Of course, you'll need access to different systems to run comparison tests (though you can use gr_osview on any system to gain some insight), but if SGI values your custom then they should be willing to help out with tests in the event that you do not have access to the necessary systems.
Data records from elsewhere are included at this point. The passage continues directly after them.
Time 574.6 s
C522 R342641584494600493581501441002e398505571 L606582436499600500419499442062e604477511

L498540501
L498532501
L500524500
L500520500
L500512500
Remember that many typical daily tasks involve small data sets, eg. processing typical Internet movie frames (half-size PAL, half-size NTSC). But sometimes careful thought is required; eg. a full-size NTSC frame will fit into a 1MB L2 cache (0.9MB), but a full-size PAL frame will not (1.27MB). Thus, a system with more than 1MB L2 will be better for processing PAL data (eg. 4MB L2 versions of R10000 in Origin). Though it's possible one may be able to hardware-accelerate a movie processing task, depending on the system (hardware JPEG support on O2 with ICE, and other systems using video accelerator boards, eg. Octane Compression).
Judging exactly which system is best for a particular task, or which processor is best for a system already decided upon (perhaps because of budget constraints) may not always be easy. Thus, always have proper tests done, and investigate thoroughly, before making any final purchasing decision.